From 9560015606b1ec2fbd857c9d8704661c6e85447f Mon Sep 17 00:00:00 2001
From: Christian Herdtweck <christian.herdtweck@intra2net.com>
Date: Thu, 14 Dec 2023 12:18:58 +0100
Subject: [PATCH 2/3] Implement detection of plain text

This is not so simple since various text encodings can look rather
"binary", but a few simple heuristics will deal with many text types (at
least those encountered here in Europe).

Of course, all xml is text as well, so use checks for "is this text" only
after more specialized tests like "is this xml".
---
 oletools/ftguess.py | 77 ++++++++++++++++++++++++++++++++++++++++++++-
 1 file changed, 76 insertions(+), 1 deletion(-)

diff --git a/oletools/ftguess.py b/oletools/ftguess.py
index cd447f91a..e259bf843 100644
--- a/oletools/ftguess.py
+++ b/oletools/ftguess.py
@@ -62,6 +62,7 @@
 import olefile
 import logging
 import optparse
+import codecs
 
 # import lxml or ElementTree for XML parsing:
 try:
@@ -290,6 +291,78 @@ def recognize(cls, ftg):
 class FType_Unknown(FType_Base):
     pass
 
+class FType_TEXT(FType_Base):
+    """
+    Try a few popular encoding to detect whether this is just plain text.
+
+    Try the most popular encodings according to wikipedia:
+    https://en.wikipedia.org/wiki/Popularity_of_text_encodings#Popularity_internally_in_software
+
+    Maybe should add 'windows-1251' (cyrillic) or 'big5' (Chinese) or other formats popular in Asia?
+
+    Implementation is rather hacky, but we do not need a perfect solution here (which would be to use
+    libmagic) and determining encoding is really not easy.
+    """
+    filetype = FTYPE.TEXT
+    name = 'plain text'
+    longname = 'unclassified plain text'
+    extensions = ['txt',]
+    content_types = ('text/plain',)   # behave like `file` on linux
+    PUID = 'x-fmt/111'
+    # encodings we try to decode the bytes with; from limited to more general
+    ENCODINGS = ('ascii', 'latin1', 'utf8', 'utf-16le', 'utf-16be')
+    CHECK_SIZE = 4096   # do not try to decode megabytes of data, just check the beginning
+
+    @classmethod
+    def recognize(cls, ftg):
+        """
+        Try to determine whether this data makes sense as encoded text.
+
+        If yes, set :py:data:`ftg.text_encoding`.
+        """
+        # first, try a few simple ones:
+        if ftg.data.startswith(codecs.BOM_UTF8):
+            try:
+                _ = ftg.data.decode('utf8', errors='strict')
+                ftg.text_encoding = 'utf8'
+                return True
+            except UnicodeError:
+                return False
+        elif ftg.data.startswith(codecs.BOM_UTF16_LE):
+            try:
+                _ = ftg.data.decode('utf-16le', errors='strict')
+                ftg.text_encoding = 'utf-16le'
+                return True
+            except UnicodeError:
+                return False
+        elif ftg.data.startswith(codecs.BOM_UTF16_BE):
+            try:
+                _ = ftg.data.decode('utf-16be', errors='strict')
+                ftg.text_encoding = 'utf-16be'
+                return True
+            except UnicodeError:
+                return False
+
+        # no BOM? then try to decode the first part using various encodings
+        # could also check if every 2nd byte is zero in 90% of time.

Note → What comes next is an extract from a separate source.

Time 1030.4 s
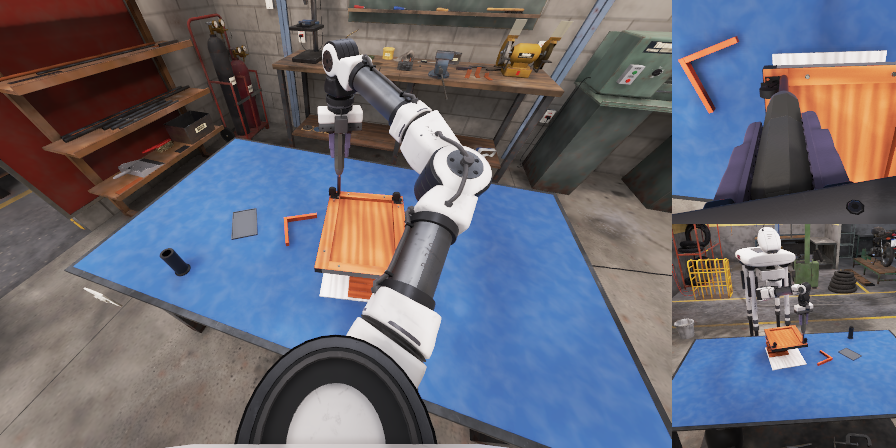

If so, this is probably utf16
+        for encoding in cls.ENCODINGS:
+            try:
+                data_size = len(ftg.data)
+                decoded = ftg.data[:cls.CHECK_SIZE].decode(encoding, errors='strict')
+                if data_size > cls.CHECK_SIZE:
+                    rep = repr(decoded[:-10])  # remove the last characters, may be erroneous due to cutting
+                else:
+                    rep = repr(decoded)
+                bad_chars = rep.count(r'\x') + rep.count(r'\u')   # e.g. in latin1 everything "is valid" but looks horrible
+                if bad_chars > float(data_size) * 0.05:
+                    continue
+                ftg.text_encoding = encoding
+                return True
+            except UnicodeError:
+                pass
+        return False
+
+
 class FType_RTF(FType_Base):
     container = CONTAINER.RTF
     application = APP.MSWORD
@@ -802,6 +875,8 @@ def __init__(self, filepath=None, data=None):
         # For XML:
         self.root_xmltag = None
         self.xmlroot = None
+        # For TEXT:
+        self.text_encoding = None
 
         if filepath is None and data is None:
             raise ValueError('FileTypeGuesser requires either a file path or file data, or both')
@@ -811,7 +886,7 @@ def __init__(self, filepath=None, data=None):
         self.data_bytesio = io.BytesIO(self.data)
 
         # Identify the main container type:
-        for ftype in (FType_RTF, FType_Generic_OLE, FType_Generic_Zip, FType_OneNote, FType_PNG):
+        for ftype in (FType_RTF, FType_Generic_OLE, FType_Generic_Zip, FType_OneNote, FType_PNG, FType_TEXT):
             if ftype.recognize(self):
                 self.ftype = ftype
                 break

From 929d2c0cbaeeff43c3f408488563b630ec1f94eb Mon Sep 17 00:00:00 2001
From: Christian Herdtweck <christian.herdtweck@intra2net.com>
Date: Thu, 14 Dec 2023 12:55:00 +0100
Subject: [PATCH 3/3] Decode text in olevba before analyzing it

---
 oletools/olevba.py | 47 +++++++++++++++++++++++-----------------------
 1 file changed, 24 insertions(+), 23 deletions(-)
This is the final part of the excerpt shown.